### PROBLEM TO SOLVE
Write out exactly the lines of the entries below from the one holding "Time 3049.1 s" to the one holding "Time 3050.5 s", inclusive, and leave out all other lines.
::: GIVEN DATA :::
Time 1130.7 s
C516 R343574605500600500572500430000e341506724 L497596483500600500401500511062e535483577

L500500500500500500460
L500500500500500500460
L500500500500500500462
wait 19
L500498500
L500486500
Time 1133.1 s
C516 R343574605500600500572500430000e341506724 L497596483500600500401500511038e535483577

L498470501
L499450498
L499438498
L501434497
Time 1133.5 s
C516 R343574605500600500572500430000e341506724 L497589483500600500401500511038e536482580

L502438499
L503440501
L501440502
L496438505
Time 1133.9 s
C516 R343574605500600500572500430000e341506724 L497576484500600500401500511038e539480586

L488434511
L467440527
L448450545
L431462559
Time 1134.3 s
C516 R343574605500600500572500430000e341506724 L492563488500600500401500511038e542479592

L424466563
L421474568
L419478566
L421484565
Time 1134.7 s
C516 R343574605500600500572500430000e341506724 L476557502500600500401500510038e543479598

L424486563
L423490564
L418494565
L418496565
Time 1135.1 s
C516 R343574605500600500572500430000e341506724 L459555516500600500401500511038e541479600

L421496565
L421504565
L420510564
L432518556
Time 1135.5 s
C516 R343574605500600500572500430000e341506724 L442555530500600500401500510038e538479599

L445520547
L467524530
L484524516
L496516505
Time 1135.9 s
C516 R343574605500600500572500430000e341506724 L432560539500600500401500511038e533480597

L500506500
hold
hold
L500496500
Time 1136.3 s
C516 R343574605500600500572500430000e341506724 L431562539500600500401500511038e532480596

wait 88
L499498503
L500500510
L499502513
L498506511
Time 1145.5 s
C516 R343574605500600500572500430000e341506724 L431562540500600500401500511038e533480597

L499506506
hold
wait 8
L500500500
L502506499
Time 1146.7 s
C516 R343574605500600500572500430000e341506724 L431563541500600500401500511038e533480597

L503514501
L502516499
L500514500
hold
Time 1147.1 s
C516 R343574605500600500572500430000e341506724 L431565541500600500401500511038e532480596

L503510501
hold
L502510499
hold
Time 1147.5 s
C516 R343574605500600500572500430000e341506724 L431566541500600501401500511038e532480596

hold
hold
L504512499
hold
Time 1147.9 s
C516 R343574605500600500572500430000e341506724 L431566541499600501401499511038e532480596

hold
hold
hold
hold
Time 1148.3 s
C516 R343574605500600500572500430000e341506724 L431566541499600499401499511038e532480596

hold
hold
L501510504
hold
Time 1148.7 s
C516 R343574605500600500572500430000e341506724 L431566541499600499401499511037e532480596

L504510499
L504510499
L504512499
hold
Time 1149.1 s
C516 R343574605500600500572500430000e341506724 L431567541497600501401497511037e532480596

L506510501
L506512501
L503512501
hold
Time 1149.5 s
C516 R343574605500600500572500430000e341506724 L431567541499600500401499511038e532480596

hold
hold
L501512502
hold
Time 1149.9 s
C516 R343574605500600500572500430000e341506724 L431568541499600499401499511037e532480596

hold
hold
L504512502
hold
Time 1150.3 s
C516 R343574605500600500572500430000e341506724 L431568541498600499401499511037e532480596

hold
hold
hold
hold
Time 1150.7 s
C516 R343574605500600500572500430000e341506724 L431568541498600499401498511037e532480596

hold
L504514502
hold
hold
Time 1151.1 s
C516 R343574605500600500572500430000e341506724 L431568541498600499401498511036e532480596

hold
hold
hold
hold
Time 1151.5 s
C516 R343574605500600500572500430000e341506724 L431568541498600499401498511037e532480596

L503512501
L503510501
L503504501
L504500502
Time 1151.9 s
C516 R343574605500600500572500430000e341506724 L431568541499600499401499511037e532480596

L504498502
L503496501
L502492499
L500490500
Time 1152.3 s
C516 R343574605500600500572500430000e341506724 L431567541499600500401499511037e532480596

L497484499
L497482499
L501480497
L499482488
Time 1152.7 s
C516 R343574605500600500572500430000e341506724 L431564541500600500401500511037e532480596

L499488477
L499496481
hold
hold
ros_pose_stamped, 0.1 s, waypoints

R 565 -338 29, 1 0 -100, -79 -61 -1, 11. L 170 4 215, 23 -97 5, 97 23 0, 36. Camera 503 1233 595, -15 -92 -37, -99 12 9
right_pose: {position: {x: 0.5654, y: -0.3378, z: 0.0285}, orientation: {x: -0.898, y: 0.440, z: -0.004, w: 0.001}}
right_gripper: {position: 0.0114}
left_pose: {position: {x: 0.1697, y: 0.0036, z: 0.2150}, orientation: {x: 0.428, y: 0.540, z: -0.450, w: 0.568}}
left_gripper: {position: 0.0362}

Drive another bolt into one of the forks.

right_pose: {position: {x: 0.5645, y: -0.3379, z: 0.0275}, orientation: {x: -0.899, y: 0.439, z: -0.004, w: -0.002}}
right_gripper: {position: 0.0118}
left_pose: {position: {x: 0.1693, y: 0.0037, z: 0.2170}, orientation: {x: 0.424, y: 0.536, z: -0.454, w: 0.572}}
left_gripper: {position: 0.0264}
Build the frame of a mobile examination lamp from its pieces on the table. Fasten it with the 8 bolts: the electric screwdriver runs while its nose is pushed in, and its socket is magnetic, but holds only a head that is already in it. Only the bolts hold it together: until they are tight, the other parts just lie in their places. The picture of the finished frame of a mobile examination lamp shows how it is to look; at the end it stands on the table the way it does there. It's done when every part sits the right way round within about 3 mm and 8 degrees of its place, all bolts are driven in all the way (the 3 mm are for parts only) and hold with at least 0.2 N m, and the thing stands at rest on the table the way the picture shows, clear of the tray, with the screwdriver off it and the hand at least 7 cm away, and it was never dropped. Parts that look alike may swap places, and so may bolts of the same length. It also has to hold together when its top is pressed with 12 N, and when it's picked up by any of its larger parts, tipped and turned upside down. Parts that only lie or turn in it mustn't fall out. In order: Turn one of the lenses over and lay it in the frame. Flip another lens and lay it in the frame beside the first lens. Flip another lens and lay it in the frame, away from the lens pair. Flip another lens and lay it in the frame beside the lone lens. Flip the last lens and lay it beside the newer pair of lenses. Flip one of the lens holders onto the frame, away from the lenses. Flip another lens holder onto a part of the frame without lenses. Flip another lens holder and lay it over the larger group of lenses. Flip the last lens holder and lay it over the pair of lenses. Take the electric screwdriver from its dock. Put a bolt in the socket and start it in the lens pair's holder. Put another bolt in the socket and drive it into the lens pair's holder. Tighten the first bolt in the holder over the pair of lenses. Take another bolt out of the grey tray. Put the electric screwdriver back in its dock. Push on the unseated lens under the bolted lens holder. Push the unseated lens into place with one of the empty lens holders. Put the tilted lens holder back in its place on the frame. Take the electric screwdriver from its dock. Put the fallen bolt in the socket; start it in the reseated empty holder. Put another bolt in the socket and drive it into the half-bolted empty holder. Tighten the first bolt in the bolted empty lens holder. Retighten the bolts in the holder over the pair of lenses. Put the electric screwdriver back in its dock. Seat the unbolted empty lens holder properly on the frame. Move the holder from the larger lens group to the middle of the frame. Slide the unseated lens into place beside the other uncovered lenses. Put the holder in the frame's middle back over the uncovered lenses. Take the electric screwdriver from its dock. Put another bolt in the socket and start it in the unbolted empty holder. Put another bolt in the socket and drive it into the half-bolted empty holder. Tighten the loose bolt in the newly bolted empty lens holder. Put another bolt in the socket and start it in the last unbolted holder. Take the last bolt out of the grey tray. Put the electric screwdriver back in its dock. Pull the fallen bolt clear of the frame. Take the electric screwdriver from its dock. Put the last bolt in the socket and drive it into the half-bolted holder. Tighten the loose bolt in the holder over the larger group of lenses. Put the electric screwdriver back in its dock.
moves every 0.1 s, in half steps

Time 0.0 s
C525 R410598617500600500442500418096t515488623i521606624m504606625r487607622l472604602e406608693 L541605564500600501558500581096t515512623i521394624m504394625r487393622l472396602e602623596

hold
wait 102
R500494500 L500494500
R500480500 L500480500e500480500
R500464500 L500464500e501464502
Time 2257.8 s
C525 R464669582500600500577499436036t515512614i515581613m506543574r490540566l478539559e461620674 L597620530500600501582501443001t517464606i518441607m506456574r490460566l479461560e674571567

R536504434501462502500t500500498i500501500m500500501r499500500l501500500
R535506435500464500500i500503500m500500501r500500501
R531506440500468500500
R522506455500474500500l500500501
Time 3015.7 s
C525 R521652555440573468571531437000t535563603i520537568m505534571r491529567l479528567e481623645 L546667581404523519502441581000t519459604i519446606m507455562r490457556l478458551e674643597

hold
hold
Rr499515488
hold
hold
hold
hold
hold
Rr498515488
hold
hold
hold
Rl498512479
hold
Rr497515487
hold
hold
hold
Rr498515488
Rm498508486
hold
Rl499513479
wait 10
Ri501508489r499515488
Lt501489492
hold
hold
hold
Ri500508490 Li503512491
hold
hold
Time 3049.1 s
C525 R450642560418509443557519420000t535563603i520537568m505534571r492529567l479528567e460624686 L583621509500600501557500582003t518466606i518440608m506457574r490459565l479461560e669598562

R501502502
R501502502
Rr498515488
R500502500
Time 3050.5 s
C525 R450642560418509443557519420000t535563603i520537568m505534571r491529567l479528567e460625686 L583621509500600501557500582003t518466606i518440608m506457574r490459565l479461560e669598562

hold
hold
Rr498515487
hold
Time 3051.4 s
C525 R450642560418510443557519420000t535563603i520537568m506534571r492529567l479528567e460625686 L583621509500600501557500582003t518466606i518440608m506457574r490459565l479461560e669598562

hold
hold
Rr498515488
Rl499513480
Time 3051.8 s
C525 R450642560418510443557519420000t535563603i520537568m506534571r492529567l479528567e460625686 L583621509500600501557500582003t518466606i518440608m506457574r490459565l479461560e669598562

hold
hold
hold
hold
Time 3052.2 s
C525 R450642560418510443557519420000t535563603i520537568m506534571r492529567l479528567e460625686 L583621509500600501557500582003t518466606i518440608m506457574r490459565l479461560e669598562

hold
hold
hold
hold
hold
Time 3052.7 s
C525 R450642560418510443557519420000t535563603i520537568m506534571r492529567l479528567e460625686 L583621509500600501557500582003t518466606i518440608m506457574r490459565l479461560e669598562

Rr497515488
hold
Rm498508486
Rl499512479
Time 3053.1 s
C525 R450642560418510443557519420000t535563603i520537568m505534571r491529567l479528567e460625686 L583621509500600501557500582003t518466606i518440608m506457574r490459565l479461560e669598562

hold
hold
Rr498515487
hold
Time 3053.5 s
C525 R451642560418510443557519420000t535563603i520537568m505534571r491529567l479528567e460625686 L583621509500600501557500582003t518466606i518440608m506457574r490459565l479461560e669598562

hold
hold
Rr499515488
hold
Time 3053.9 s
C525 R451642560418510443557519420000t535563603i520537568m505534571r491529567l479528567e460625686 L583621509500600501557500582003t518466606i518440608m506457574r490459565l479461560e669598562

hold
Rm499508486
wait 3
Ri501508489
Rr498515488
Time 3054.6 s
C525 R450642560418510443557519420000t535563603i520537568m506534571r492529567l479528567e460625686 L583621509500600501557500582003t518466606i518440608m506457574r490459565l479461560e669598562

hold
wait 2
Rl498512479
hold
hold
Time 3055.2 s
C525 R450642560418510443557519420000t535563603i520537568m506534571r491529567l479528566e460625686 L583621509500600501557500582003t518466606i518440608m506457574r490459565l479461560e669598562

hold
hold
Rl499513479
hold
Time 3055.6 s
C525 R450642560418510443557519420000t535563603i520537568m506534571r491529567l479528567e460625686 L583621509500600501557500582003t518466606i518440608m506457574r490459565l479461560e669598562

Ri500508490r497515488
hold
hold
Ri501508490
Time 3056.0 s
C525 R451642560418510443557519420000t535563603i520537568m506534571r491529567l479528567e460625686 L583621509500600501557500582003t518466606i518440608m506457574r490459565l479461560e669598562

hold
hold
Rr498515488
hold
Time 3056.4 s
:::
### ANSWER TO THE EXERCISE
Time 3049.1 s
C525 R450642560418509443557519420000t535563603i520537568m505534571r492529567l479528567e460624686 L583621509500600501557500582003t518466606i518440608m506457574r490459565l479461560e669598562

R501502502
R501502502
Rr498515488
R500502500
Time 3050.5 s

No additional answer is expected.